Welcome to part 1 of this month’s media review. Please see later blogs for more
BOOKS
FORTUNES OF WAR, by Olivier Manning
Cairo, 1942. Rommel’s desert army is carrying all before it and has now crossed the border into Egypt itself. Either Britain’s 8th Army makes a heroic last stand or the Germans will be in Cairo soon, the Suez Canal will fall into enemy hands and from this unassailable position could go on to win the war.
Manning peoples her highly authentic-feeling account of Brits at war with a young soldier who has never seen action but is keen to have at the Hun, a beautiful young tart who is the arm of a different man each night but is really after snagging a man with a title, an academic who is keener on making friends and influencing everyone than he is on nurturing his own marriage, and lastly, but most centrally, his wife Harriet, around whom the book revolves.
Olivier Manning has written a fine account of soldiers and civilians in the turmoil of imminent destruction with this book, which almost feels like a movie screenplay. It has been televised, and in a world where they love to do remakes, they could do worse than have another go at this. I for one would see it.
THE GIFT, by Vladimir Nabokov
A young writer hears from a friend that his latest slim volume of verse has received rapturous acclaim from the critics, but when he turns up to a party held ostensibly in his honour, he finds it was all a hoax, and remembers the date: April Fool’s Day. He pulls himself out of his disappointment and presses on with his writing, because the “Gift” the title refers to is his own talent. He settles down to write a life of Russian writer Chernyshevsky, whose book What is to be Done? Is now regarded by many as being even more influential on the architects of the Russian Revolution than Marx’s Das Kapital.

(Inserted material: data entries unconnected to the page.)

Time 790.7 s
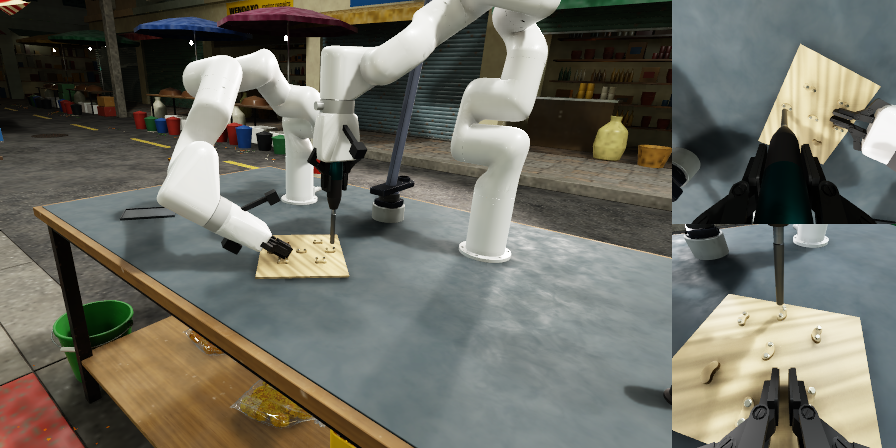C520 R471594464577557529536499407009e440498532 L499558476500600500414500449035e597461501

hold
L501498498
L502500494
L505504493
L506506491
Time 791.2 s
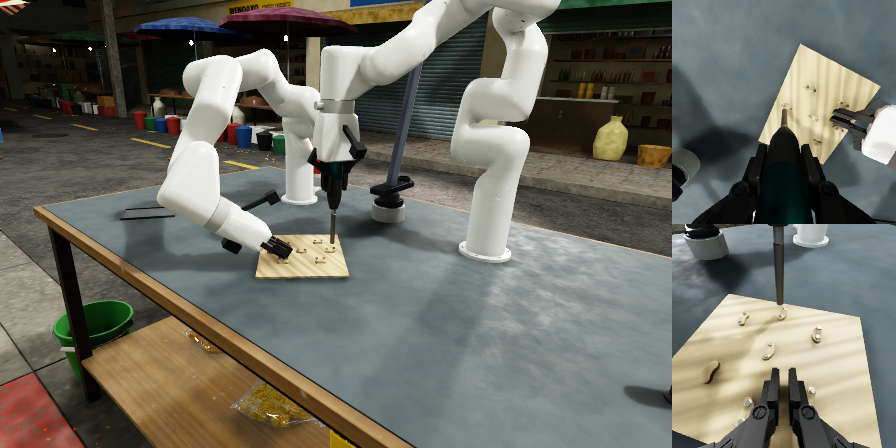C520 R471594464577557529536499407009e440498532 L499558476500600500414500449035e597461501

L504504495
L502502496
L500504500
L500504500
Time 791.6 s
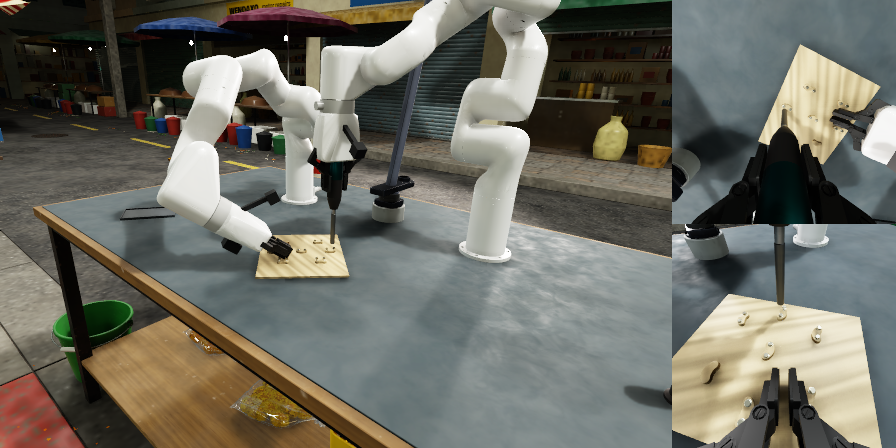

I love Nabokov’s writing. Fluid, stately, smooth as silk on a beautiful woman’s skin, there is no one who builds a better sentence than he does. But here, in one of his least approachable books, I struggled to stay afloat. His last book written in Russian when he was still living in exile in Berlin, even his publishers refused to include the chapter which is in essence a condensed form of the book on Chernyshevsky the fictional author is writing, and in one sense you can see why. Now restored, it seems completely separate from the remainder of the narrative, while at the end of the book there is a lengthy afterword by Nabokov’s brother Dimitri, on the subject of their lepidopterist father.
Strictly for Nabokov enthusiasts.
THE BEST OF SAKI, by H.H. Munro
Being a presentation of strange but sometimes hilarious tales from the pen of one of Britain’s most notable short story writers. Here you will meet Clovis Sangrail, whose sense of humour can be bizarre to put it mildly. In one story, he hears someone showing off that he learnt from a Siberian shaman how to transform people into animals, and arranges to have the demonstration work only too well. In another, a baby goes missing, and he goes off and finds it, only to be told it is the wrong baby. Then the right baby is found, leaving the family with one baby in excess of requirements...
Largely forgotten now, Saki’s quirky, surprising little gems of short stories should not be overlooked by anyone interested in that most tricky of formats.
Definitely worth a couple of hours of your time.
OUR MAN IN HAVANA, by Graham Greene
A British expat is selling vacuum cleaners in Cuba when he is somewhat reluctantly recruited into MI6. The training is minimal; he doesn’t really have a clue how to go about garnering information useful to the Home Country. Then he has the idea simply to make it up. He imagines a secret factory in the Cuban hinterland, and sends plans which resemble a vastly enlarged version of the vacuum cleaner he sells. To his astonishment the high-ups back home swallow the whole thing and beg for more of the same. Then an assistant is sent out to Cuba to assist him...
Greene put this book in the category of what he called “entertainments”; light-as-air divertissements as opposed to his “proper” novels, such as The Heart of the Matter. But even this tale has a dark edge. A friend is murdered simply for being his friend, and the local security chief who has earned the moniker of the “Red Vulture” for his cruelty, has designs on his beautiful teenage daughter.
Certainly an “entertainment”, and a damn good read too.